(image credit: CBS)

In modern day society, advertising is a recurring phenomenon that people experience daily. Sometimes an advertisement possesses considerable entertainment value due to getting its product message across to make someone desire said product, making it an attractive venture for businesses.

Tim Calkins, a professor of marketing and creator of the Kellogg Super Bowl Advertising Review at the Kellog School of Management at Northwestern University in Chicago, provided some light on how an event such as the Super Bowl can provide companies with a tremendous opportunity to showcase their products.

“The Super Bowl is more and more unique, as media is fragmenting, and there are more and more media properties vying for people’s attention.”

However, when it comes to education, the scenario is a bit different. While there’s no harm or evil in a school advertising one or all of its programs, the problem is that seeking national attention can have considerable consequences.

John Katzman, a writer for insidehighered.com, highlights the consequences.

“Critics are missing the real arms race in higher education: a new student-recruitment spending war that is orders of magnitude more expensive and ends in only higher tuition rates for students- with none of the fun and relaxation.”

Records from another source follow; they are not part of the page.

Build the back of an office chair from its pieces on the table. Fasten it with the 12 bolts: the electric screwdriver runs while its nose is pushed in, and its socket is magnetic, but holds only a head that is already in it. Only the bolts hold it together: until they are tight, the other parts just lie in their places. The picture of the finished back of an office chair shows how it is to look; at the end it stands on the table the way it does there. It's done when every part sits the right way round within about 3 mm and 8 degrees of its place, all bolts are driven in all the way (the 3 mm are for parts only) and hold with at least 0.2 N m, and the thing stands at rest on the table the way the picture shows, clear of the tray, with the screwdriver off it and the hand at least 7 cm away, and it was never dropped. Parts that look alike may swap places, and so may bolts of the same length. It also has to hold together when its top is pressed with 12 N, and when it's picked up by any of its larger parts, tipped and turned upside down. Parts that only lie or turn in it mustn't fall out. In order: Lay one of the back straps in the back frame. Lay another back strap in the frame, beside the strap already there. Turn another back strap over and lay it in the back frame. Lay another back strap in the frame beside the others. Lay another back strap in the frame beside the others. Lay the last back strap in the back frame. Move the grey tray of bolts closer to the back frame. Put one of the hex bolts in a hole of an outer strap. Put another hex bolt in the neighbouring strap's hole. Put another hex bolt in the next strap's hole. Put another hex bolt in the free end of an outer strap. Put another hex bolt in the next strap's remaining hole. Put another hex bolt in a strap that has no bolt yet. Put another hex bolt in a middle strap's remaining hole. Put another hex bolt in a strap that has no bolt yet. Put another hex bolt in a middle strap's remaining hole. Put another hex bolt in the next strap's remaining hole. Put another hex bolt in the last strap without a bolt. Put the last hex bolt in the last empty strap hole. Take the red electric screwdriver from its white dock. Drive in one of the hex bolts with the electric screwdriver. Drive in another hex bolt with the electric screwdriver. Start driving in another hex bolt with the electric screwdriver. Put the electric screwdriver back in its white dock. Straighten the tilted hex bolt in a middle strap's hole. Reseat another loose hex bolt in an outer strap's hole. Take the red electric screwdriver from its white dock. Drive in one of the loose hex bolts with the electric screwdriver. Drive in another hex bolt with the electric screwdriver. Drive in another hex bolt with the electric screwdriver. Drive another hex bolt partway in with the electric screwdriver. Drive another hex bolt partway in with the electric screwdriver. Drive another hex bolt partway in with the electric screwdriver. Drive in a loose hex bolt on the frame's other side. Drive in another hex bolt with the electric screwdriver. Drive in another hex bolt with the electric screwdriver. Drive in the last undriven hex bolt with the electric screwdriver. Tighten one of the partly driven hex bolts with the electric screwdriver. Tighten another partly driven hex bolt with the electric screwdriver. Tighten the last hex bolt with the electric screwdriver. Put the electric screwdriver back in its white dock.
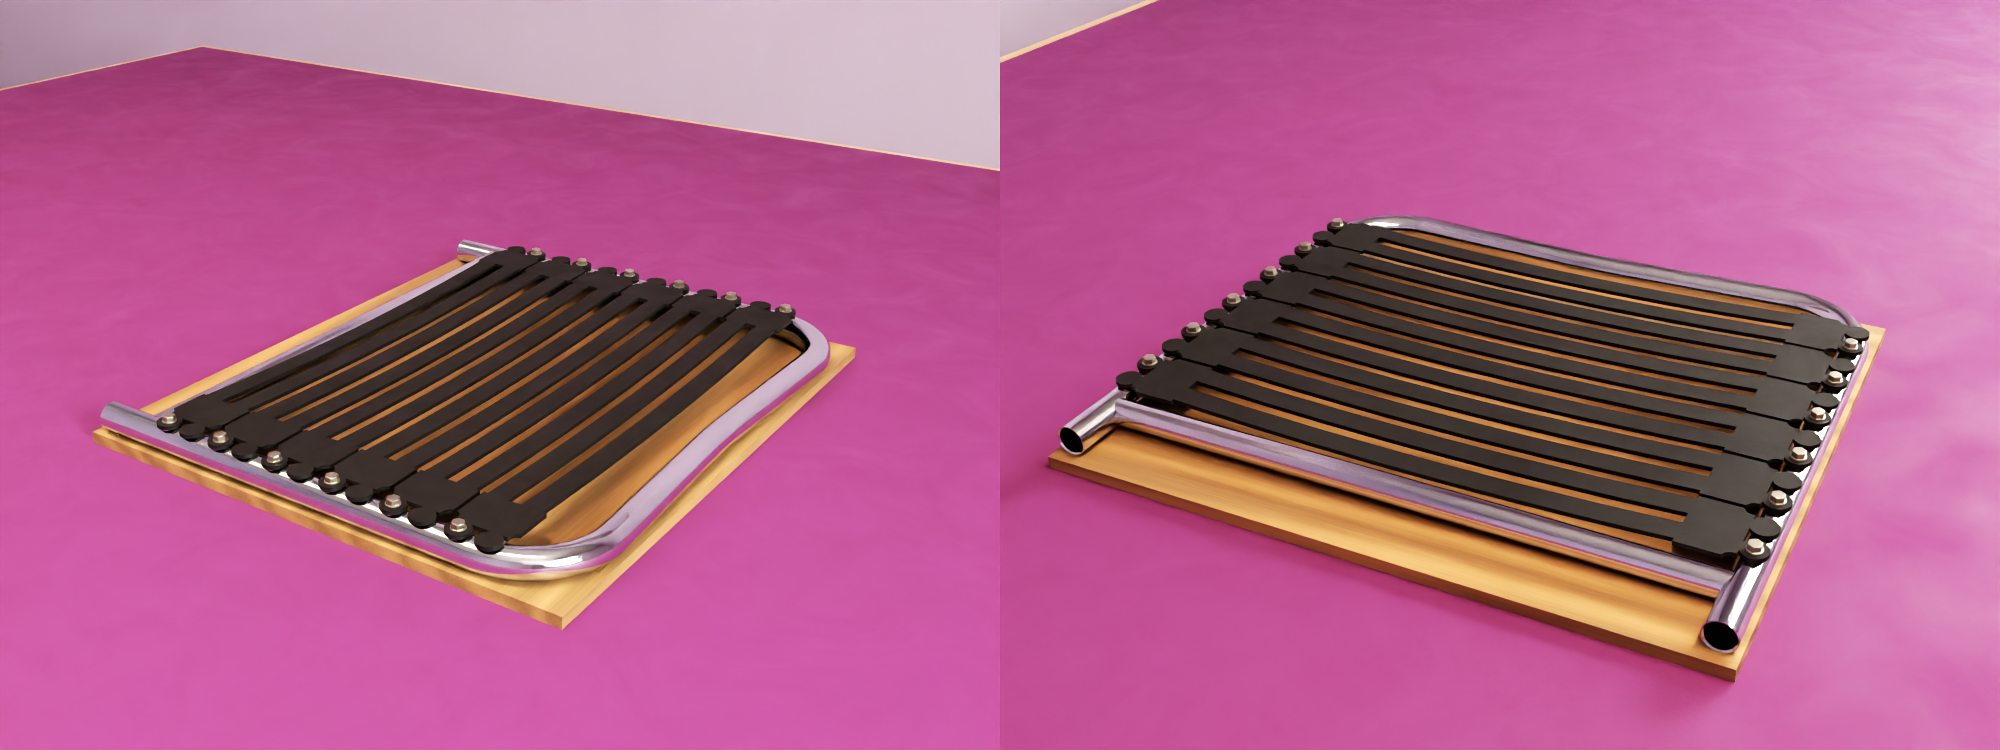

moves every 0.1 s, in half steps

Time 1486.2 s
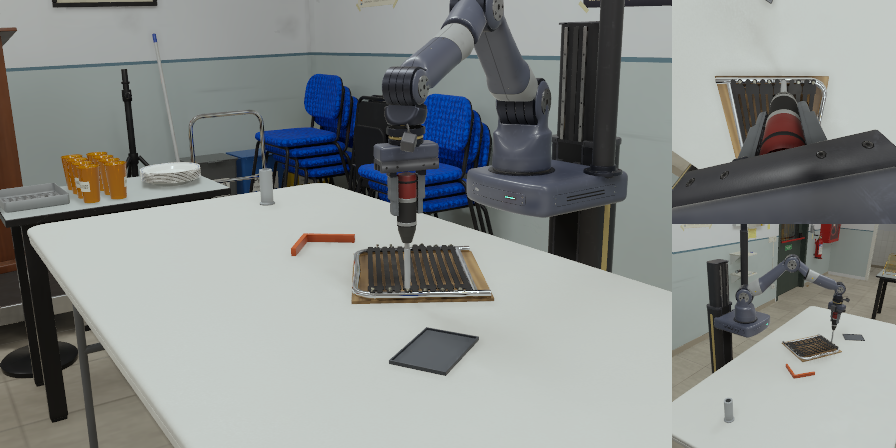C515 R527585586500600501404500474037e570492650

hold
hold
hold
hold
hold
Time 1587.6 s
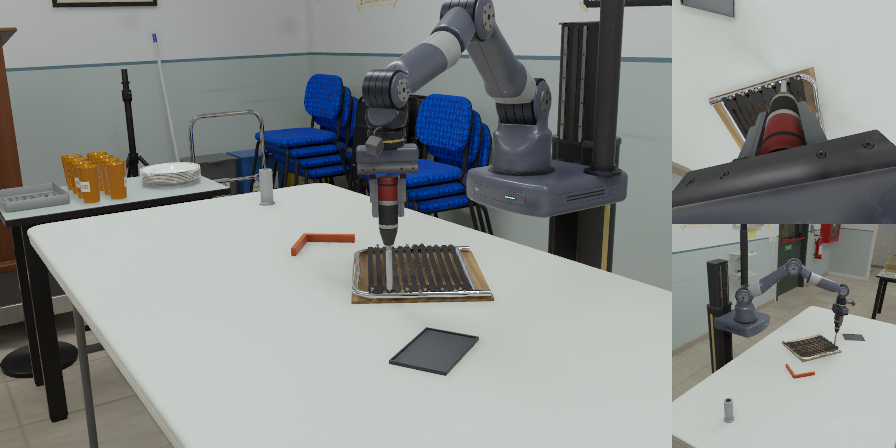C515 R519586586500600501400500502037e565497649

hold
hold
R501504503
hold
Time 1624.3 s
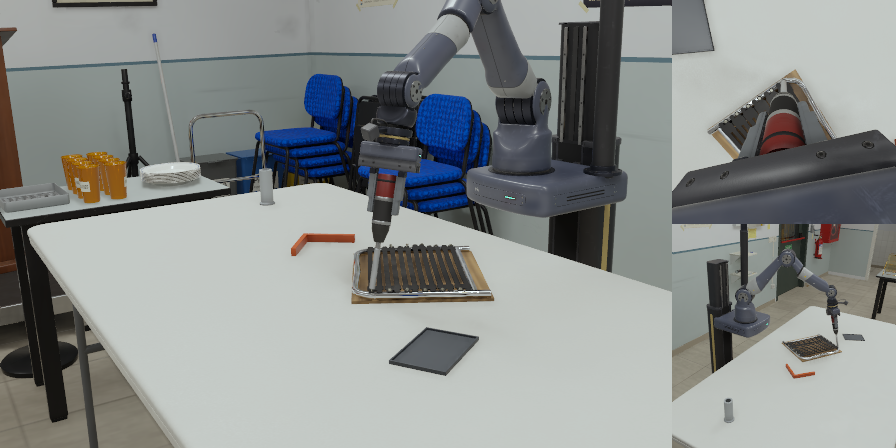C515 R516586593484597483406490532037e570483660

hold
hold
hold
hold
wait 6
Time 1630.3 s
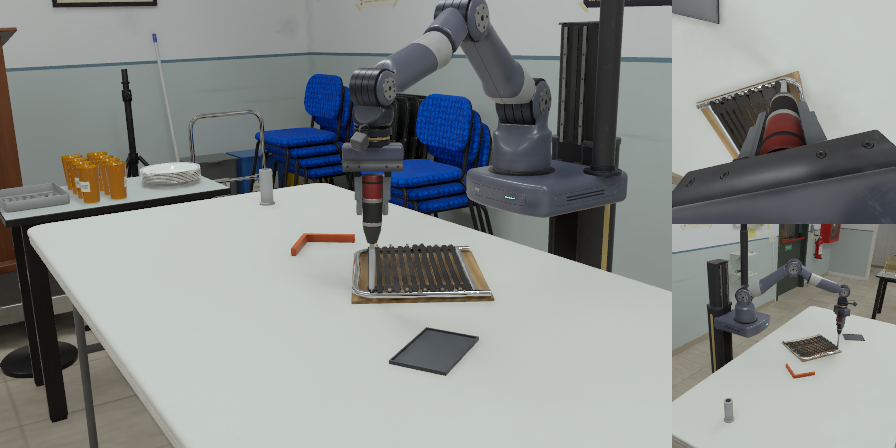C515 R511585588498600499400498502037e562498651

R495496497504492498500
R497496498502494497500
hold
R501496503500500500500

Katzman goes in depth to explain how heavy investment in marketing by higher education institutions can cause subsequent higher tuition rates.

“In the past decade, colleges moved their degree programs online, eliminating physical constraints entirely. With the limitless scaling potential of online learning, nonprofit institutions have brought more and more programs online. However, this access is creating a massive problem: those lower costs allow colleges to spend more on marketing, and the new competition forces them to spend more.

As nonprofit marketing budgets start to look like those of the for-profits, the annual recruiting spending of American colleges will move inexorably from its current $10 billion to $100 billion a year.”

If one is willing to read between the lines, then it’s easy to see that raising tuition rates will be seen as practical and necessary by institutions engaging in heavy marketing campaigns to keep up with the enormous expenditures entailed by a campaign. Ethical concerns are also raised as well.

Granted, nonprofit institutions are either accredited by the United States Department of Education or the Council for Higher Education Accreditation (CHEA), making the derogatory term “diploma mill” an inaccurate one to use as the degree earned isn’t useless. Only advertising an institution’s online program while subtly putting the tiny text “on-campus” at the end of a fifteen second ad mainly advertising an online program, however, unfortunately unleashes two disheartening scenarios.

What these institutions don’t realize is that the use of this tactic essentially makes it seem that the purpose of the online program is to give a degree out to a nontraditional student, while having funds received from anyone that goes into the online program be used towards sustaining the campus. Unfortunately, this causes an online program to essentially appear as subservient to the campus program. This would suggest that the real purpose of the online program is to provide the institution with a reliable source of funds to invest into the main campus program, which is traditionally seen in a more favorable light by employers than an online program.

As for the second scenario, the constant advertisements shown essentially decreases the value of the school. For this scenario, the type of value that will be analyzed is value in the sense of reputation. To be specific, when an online program is constantly advertised either nationally or globally, only the online program will be known.

This might not cause anxiety to some, but one shouldn’t have to worry about the possibility about proving that they actually went to a campus in the first place. Competition for jobs is fierce enough that having to make it clear to an employer that the campus exists and gave its attendees a well-rounded education is an unnecessary obstacle.

In short, advertising is great for business but not necessarily for education. Education is meant to be something greater than business that caters more to the pursuit of virtue instead of profit. Programs, opportunities, the student body, athletics, reputation, a rigorous curriculum and location are what will establish the effective advertising of a true nonprofit university, not a fifteen second television advertisement.